The two-time defending champions have looked every bit of a well-oiled machinery that it is in this World Cup so far, drubbing and demolishing teams to storm into their 10th consecutive semifinal appearance in the world event, a jaw-dropping run that began from 1978.

It’s the kind of dominance that can intimidate any team, even if you are Netherlands, Australia’s semifinal opponent with a hockey powerhouse tag of its own. 

Their head coach Max Caldas joked in the post-match press conference after his team defeated India in the quarterfinals that he’ll need a good night’s sleep before even thinking about devising a plan to stop the Aussie juggernaut on Saturday.

It’s how seriously good this Australian team is.

After a slow start to their campaign that saw them beating Ireland 2-1, the Aussies cranked it up a notch in every game thereon, outsmarting England 3-0 and thrashing China 11-0 before brushing aside France 3-0 in the quarterfinals.
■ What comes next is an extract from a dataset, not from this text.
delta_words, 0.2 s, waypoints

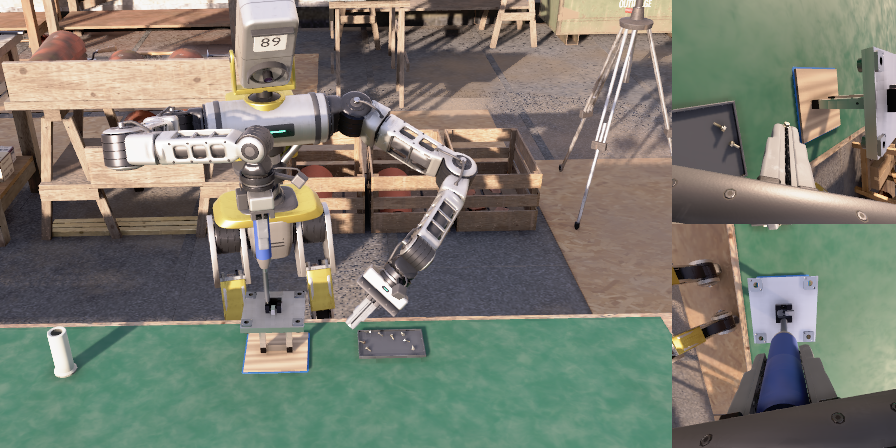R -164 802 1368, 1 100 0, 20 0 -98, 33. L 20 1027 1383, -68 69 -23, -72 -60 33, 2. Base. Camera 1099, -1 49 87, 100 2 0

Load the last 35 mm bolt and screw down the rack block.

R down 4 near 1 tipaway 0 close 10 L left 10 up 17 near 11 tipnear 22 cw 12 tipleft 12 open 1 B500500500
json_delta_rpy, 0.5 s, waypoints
Peaking at the right time is something the Australians are good at in big tournaments, and it’s certainly what they are doing here too.

It will need something special from the Dutch to pull off an upset, one which cannot be completely ruled out simply due to Caldas’s tendency of coming up with tactical masterclass on how to outfit opponents with an army of experienced and seasoned personnel.     

That makes this semifinal duel mouth-watering, and the outcome not so much a foregone conclusion.